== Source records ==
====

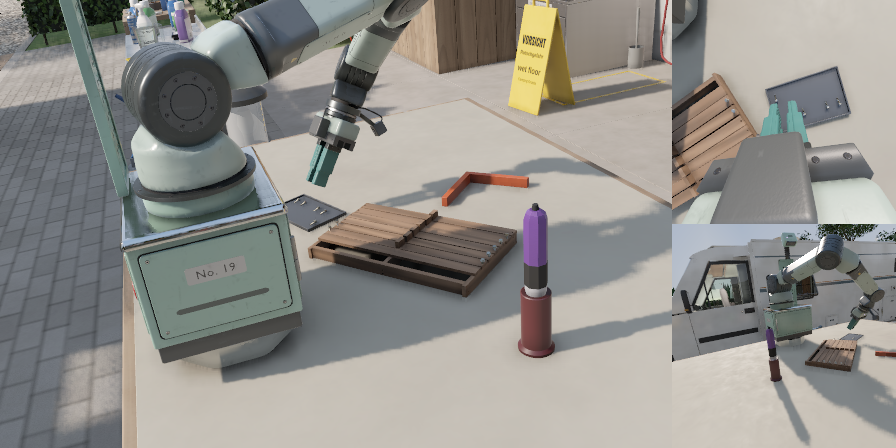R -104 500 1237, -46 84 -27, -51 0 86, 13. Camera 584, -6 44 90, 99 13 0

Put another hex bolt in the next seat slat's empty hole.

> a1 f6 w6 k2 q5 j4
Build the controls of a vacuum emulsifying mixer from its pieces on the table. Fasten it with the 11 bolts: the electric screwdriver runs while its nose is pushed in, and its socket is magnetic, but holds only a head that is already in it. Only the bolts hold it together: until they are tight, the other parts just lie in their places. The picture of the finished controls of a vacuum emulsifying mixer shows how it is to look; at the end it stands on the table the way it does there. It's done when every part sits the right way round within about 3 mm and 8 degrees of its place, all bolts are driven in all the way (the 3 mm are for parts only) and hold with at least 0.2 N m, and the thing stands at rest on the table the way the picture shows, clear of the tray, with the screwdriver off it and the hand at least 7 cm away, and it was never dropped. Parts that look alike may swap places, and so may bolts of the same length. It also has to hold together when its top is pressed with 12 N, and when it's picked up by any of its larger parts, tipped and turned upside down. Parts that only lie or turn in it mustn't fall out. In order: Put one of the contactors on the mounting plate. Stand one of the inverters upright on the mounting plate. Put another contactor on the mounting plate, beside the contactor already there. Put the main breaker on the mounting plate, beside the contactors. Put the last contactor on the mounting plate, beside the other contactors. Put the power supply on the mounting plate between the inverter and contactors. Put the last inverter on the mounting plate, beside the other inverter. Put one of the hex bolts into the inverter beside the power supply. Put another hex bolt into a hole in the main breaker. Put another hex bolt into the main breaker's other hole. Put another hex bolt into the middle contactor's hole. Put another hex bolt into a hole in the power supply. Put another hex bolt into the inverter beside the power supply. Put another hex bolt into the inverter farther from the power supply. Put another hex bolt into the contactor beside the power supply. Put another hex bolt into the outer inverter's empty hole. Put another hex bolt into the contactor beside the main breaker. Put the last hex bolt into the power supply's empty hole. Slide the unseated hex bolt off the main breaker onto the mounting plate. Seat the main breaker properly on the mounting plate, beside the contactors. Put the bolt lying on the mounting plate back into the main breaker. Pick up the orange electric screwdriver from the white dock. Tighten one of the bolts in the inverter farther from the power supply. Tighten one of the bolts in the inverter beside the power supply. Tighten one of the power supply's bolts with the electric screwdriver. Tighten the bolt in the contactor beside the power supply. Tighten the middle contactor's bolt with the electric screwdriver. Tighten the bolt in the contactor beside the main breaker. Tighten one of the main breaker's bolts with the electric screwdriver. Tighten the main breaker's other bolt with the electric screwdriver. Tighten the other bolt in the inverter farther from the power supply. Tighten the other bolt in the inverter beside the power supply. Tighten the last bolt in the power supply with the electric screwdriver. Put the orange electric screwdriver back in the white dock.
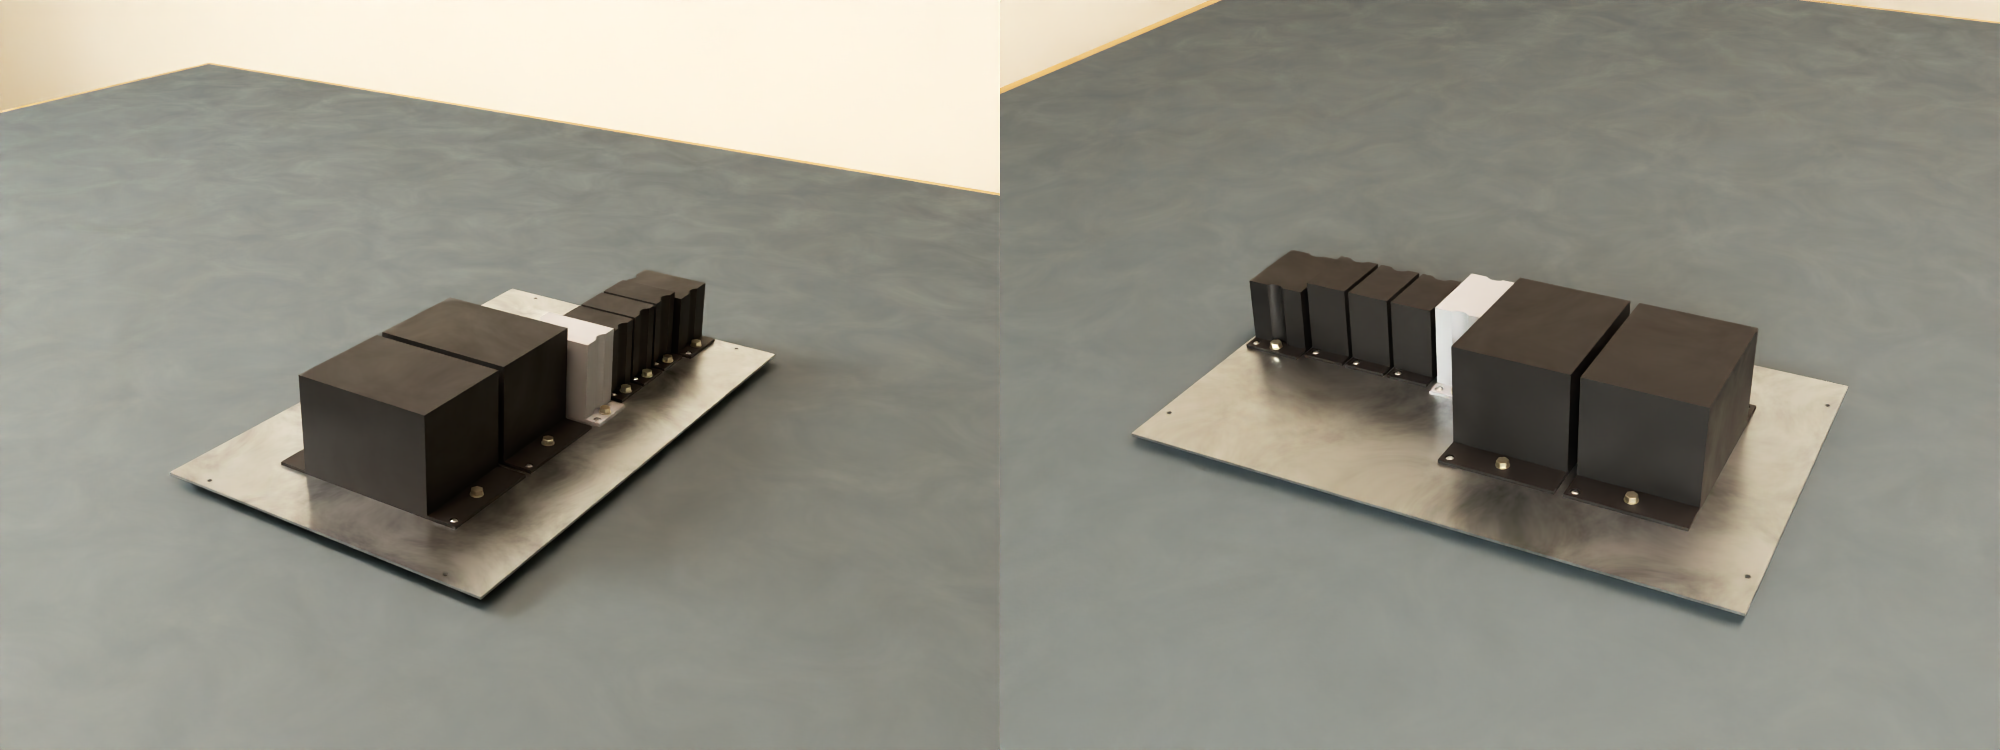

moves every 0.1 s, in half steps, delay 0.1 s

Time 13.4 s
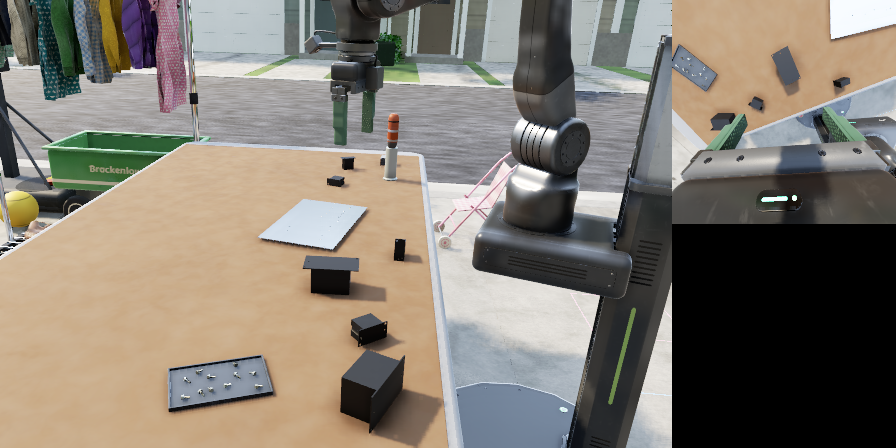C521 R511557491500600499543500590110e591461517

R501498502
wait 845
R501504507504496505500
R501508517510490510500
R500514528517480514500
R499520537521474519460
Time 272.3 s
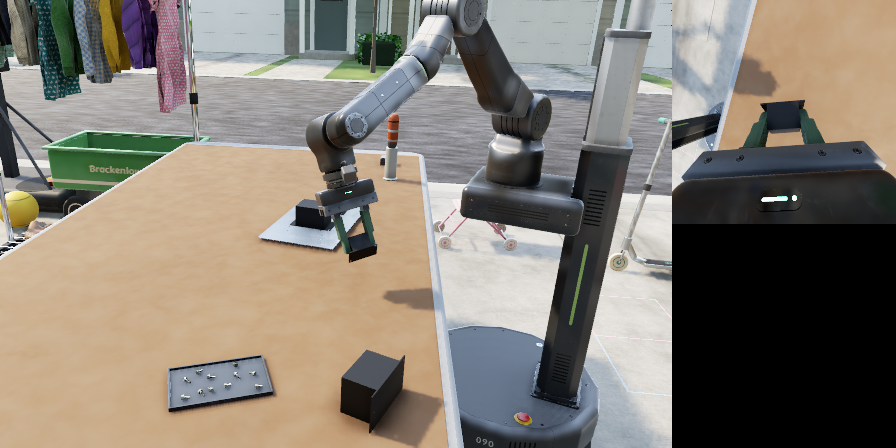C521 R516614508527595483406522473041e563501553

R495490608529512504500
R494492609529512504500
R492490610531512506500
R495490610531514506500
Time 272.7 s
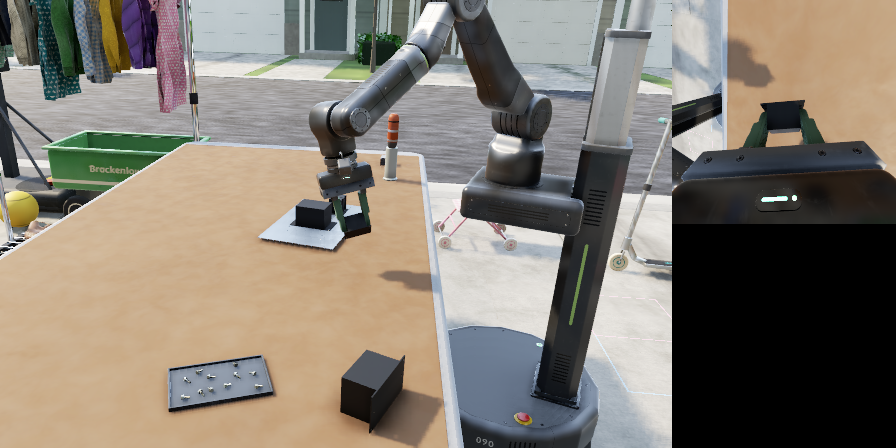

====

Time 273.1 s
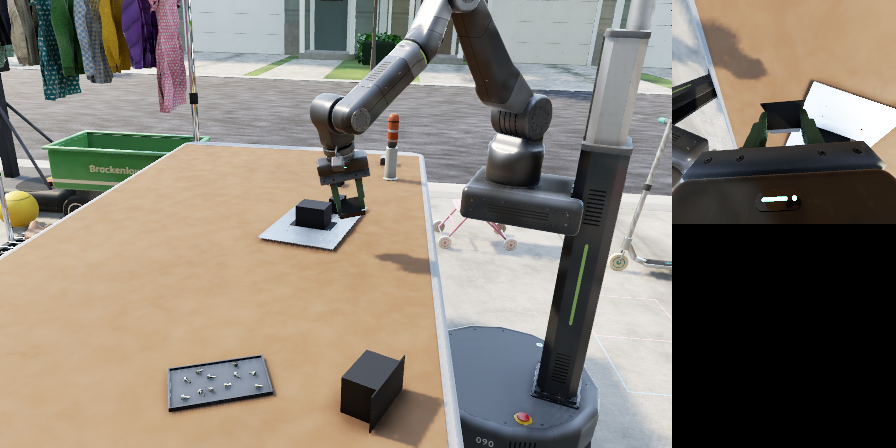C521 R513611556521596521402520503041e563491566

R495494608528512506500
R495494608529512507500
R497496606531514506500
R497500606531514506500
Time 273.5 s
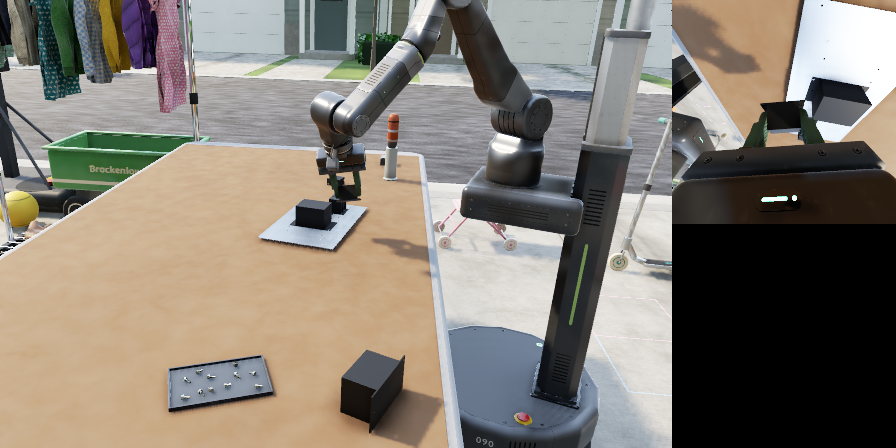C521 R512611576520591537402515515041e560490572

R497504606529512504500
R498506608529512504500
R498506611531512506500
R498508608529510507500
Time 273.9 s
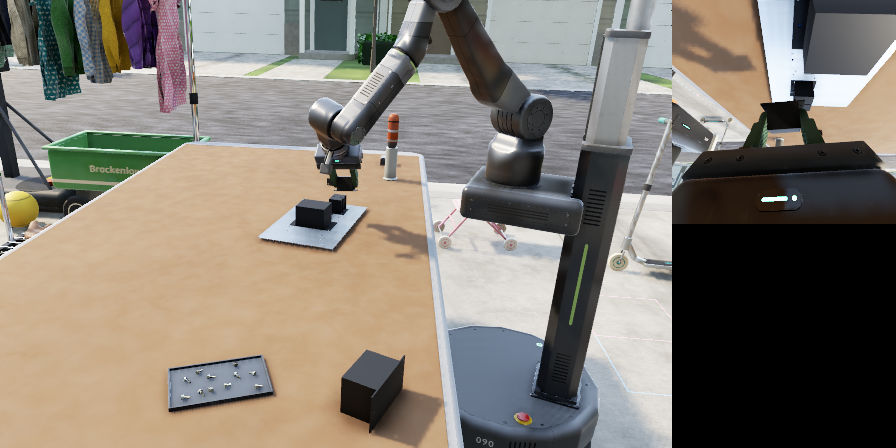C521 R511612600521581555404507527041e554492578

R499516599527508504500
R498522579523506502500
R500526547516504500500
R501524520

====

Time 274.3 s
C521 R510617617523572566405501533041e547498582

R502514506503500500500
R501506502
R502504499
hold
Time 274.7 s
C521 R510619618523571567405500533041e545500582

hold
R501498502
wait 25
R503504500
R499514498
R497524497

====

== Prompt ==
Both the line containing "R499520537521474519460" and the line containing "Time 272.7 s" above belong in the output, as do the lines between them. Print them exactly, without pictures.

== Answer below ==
R499520537521474519460
Time 272.3 s
C521 R516614508527595483406522473041e563501553

R495490608529512504500
R494492609529512504500
R492490610531512506500
R495490610531514506500
Time 272.7 s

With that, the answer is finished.